Remembering Otis as a pioneer for the later abolitionists who would follow in his footsteps should not be forgotten. When dressed in this light, Otis' legacy and contributions become every bit as important as those of the men that fought on the battlefield. Though not considered a "key" founder, I find Otis' views regarding abolition to be pretty much "in key" with the ideology of the American founding.
Great post, Brad. There are many "second tier" founders who fought against slavery and for a more equal society. John Jay, for example, was a leader in the fight for abolition in New York State.
Otis family biographer John J. Waters wrote that James Otis, Jr., “rejected both slavery and the belief in Negro inferiority, arguing [in Rights of the British Colonies] that as the ‘law of nature’ made all men free it must be applied equally to ‘white or black.’ Yet he never freed his own colored ‘boy.’”
Otis pursued intellectual arguments further than most of his contemporaries, reaching logical ends that many people found unthinkable. But he was also an upper-class man with a conventional lifestyle.
Brad, thx for more James Otis, whom I've become fond of quoting since your first post on him. An astonishing intellect, and it was his 1961 argument against the British parliament's Writs of Assistance that laid the political/philosophical groundwork for the revolution.
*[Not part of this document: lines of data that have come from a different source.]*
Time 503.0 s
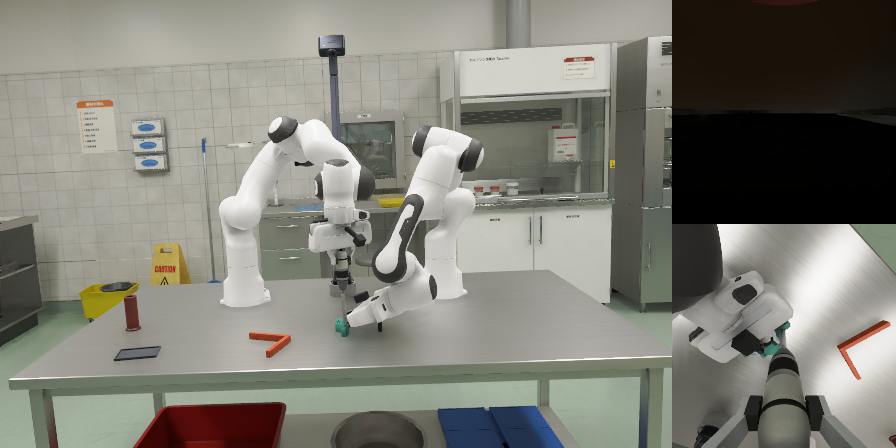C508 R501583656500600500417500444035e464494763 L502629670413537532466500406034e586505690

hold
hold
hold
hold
James Otis considered himself a loyal British subject. Yet in February 1761, he argued brilliantly against the Writs of Assistance in a nearly five-hour oration before a select audience in the State House. His argument failed to win his case, although it galvanized the revolutionary movement. More than thirty years later, with considerable exaggeration, John Adams claimed that "the child independence was then and there born,[for] every man of an immense crowded audience appeared to me to go away as I did, ready to take arms against writs of assistance." In fact, his challenge to the authority of Parliament made a strong impression on John Adams, who was present, and thereby eventually contributed to the American Revolution.
Why wasn't James Otis a Founder-Founder? Because some Tory bastard bashed him over the head!
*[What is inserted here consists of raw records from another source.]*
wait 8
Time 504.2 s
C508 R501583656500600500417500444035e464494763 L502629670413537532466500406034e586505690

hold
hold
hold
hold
Otis’ constant struggle against the Crown gained political change but also made political enemies. In another scathing attack on crown officials, he disparaged custom commissioners in the Boston Gazette. In 1769, one of those commissioners, John Robinson, confronted Otis in a coffee house. They came to blows, and Otis received a head injury that further aggravated what some described as an already failing mental health. Otis suffered from gaps in his sanity for the rest of his life.
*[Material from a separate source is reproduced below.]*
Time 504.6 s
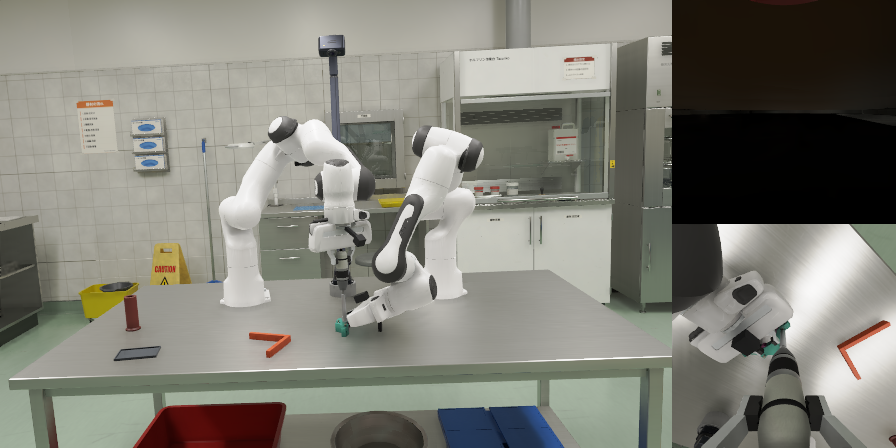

Otis took John Robinson to court for compensation, and won his case; in the end he merely accepted Robinson’s public apology.
A shell of his former self, Otis retired from public life. On May 23, 1783, in a dramatic end for this dramatic man, he was struck and killed by a bolt of lightening.
Otis did have one wild life (and death). I think that is one of the reasons that I find him so interesting. I mean, who the hell gets struck by lightning?
There was a James Otis Sr. and a Jr.
hey thanks for shearing such informative blog with us >>....
Great post, Brad. I too am an Otis fan!
Enjoyed the post and the comments. As a descendant of the Otis family, I thought you should know that the portrait at the top of this post is of James Otis Sr, not the James Otis (Jr) that this article is about.